Segundo ela, os pinochetistas tentaram vender uma falsa imagem do país, baseado no suposto sucesso econômico das políticas neoliberais, as que Pizarro lembra que “só beneficiaram uma minoria, que exaltava a liberdade de escolha, quando a escolha do pobre era entre o trabalho precário ou a tortura e a morte, já que era proibido reclamar por direitos trabalhistas. Nesse sistema, havia pouquíssimos vencedores, era impossível se identificar com algo assim”.
Do lado dos que defendem a importância da campanha televisiva para a vitória em 1988 se destaca o jornalista Patricio Bañados, que foi âncora do programa naquele então. Bañados foi um dos primeiros profissionais de televisão do Chile e passou 15 censurado pelo governo militar.
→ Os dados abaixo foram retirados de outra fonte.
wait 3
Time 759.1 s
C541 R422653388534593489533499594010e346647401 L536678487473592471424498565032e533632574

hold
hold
Em entrevista para Opera Mundi, o jornalista destacou três aspectos onde os comerciais obtiveram, segundo ele, resultados essenciais para a vitória no plebiscito. O primeiro deles foi o de fazer as pessoas acreditarem que aquele voto tinha o poder real de derrubar a ditadura. “Havia uma mobilização popular, mas a maioria desses mobilizados desdenhavam o plebiscito porque achavam que era um pleito forjado e viciado, era preciso instalar uma onda de otimismo com aquela oportunidade”, relatou.
Bañados também destaca que a campanha combateu o medo a represálias aos que votassem pelo “NÃO” e insistiu para as manifestações em favor da oposição fossem as mais pacíficas e não aceitassem provocações. “Na reta final da campanha, o único argumento do “SIM” era o de que éramos todos “terroristas”, e a postura que adotamos nas últimas jornadas de mobilização ajudou a mostrar que eram eles os terroristas, os que praticavam a repressão e o terrorismo de estado”, comentou o jornalista.
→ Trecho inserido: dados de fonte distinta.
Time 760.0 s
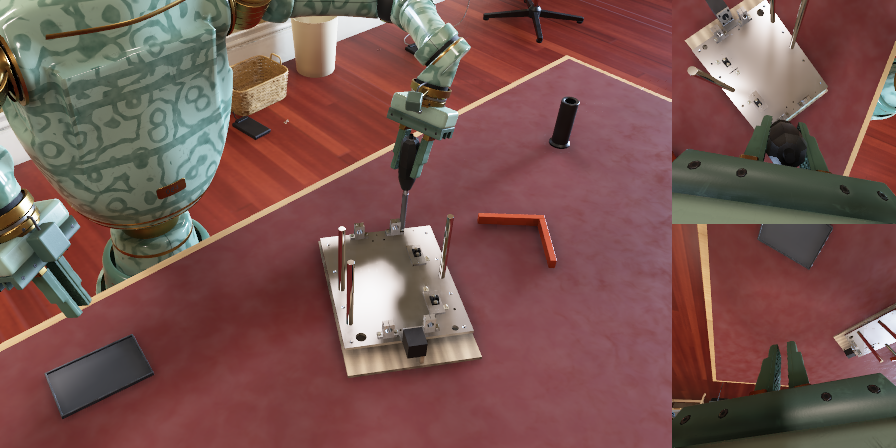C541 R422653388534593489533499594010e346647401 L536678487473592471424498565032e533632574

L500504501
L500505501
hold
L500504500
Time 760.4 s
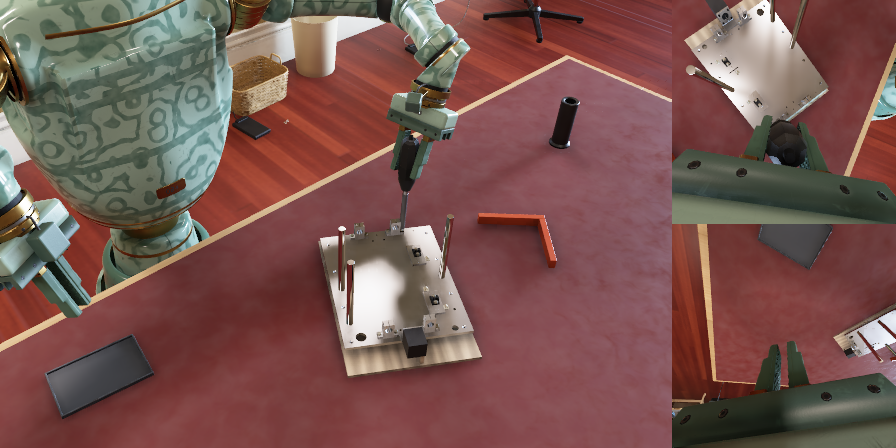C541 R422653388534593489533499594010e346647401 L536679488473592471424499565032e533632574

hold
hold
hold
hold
Para o produtor Juan Larraín, a polêmica sobre a película é positiva, “pois demonstra que o filme trouxe de volta um momento importante da história chilena e reascendeu o debate sobre ela”. Porém, fez questão de ressaltar que a proposta, segundo ele, não foi a de diminuir a importância das mobilizações para o resultado final do plebiscito. “Os roteiristas escolheram o enfoque na campanha da televisão, porque ela também foi muito importante para aquela vitória. É somente um ponto de vista sobre o que aconteceu”, justificou Larraín.